Luciérnagas, como espectadoras frente a la ventana de cristales negros.
¿Llegó a abrirse alguna vez, aun en tiempos de azul claro y calmo? No lo sabían. Mares de tiempo habrían perdido en los últimos veranos intentando agrietar la cerradura; suspiros de insecto intentando forzarla con las maltratadas patitas, por primera vez.

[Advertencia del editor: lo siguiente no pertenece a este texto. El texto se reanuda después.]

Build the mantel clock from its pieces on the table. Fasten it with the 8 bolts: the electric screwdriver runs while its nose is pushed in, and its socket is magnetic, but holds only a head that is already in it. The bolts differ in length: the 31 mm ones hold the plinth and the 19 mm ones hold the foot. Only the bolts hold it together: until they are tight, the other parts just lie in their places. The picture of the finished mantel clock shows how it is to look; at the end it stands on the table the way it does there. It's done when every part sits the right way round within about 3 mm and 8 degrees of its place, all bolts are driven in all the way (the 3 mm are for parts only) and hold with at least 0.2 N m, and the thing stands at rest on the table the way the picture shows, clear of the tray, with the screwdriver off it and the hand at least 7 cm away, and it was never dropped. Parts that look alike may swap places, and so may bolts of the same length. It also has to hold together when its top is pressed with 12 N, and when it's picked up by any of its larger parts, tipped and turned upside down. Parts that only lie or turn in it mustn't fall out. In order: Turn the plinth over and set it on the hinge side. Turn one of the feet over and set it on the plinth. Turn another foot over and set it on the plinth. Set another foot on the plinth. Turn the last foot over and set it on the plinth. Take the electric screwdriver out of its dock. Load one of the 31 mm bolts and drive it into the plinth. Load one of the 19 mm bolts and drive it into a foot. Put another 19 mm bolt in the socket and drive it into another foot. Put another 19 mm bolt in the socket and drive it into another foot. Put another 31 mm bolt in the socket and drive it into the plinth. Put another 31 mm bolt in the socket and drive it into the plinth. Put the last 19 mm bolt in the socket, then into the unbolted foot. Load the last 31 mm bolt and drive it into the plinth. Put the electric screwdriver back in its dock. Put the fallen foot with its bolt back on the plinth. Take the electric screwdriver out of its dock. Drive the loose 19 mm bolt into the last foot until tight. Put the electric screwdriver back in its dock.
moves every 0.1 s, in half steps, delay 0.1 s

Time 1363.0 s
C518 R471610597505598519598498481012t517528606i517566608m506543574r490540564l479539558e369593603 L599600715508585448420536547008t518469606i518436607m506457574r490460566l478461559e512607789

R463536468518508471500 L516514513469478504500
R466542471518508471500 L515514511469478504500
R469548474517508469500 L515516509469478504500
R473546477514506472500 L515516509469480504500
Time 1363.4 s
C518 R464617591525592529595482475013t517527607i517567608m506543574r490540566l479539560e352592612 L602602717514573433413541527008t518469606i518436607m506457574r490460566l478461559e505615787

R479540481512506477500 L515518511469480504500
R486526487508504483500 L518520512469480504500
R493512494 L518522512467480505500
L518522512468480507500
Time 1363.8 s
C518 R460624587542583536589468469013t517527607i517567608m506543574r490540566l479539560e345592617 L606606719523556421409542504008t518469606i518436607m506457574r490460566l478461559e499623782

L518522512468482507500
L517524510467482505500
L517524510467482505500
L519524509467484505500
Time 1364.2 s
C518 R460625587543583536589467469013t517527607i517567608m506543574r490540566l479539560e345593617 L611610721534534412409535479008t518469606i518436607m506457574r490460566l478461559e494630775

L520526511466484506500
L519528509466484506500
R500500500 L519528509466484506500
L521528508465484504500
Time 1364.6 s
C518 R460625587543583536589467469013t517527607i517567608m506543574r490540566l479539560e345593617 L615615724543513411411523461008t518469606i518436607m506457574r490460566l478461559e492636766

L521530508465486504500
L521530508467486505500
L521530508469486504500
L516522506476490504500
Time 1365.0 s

Las estrellas iluminaban su intento de crimen, observando sin interrumpir. La luna se escondía entre las nubes, haciendo oídos sordos a la naturaleza de la que nunca más se entendía.
El mar traía consigo restos de pólvora de las ciudades vecinas. Las luces que antaño brillaran en el cielo se habrían escondido para no volver, para no ayudar; para ser restos tranquilos, pero restos.
Una pata cedió. Una luciérnaga empezó a llorar mientras cristales brotaban de su herida. Las demás observaban la cerradura, con aquel trozo de miembro incrustado. Parecía una palanca mal diseñada, una pobre polea de hace dos siglos.
A pesar de los gritos, sus compañeras agarraron a la pequeña herida, y marcharon. La luna salió de entre las nubes ante el alboroto, y las estrellas se apagaron poco a poco; nada más tendrían que hacer este verano.
Quizá volvieran al siguiente, o quizá no.
La ventana observó indiferente aquel mustio palo que ayer sujetara un sueño.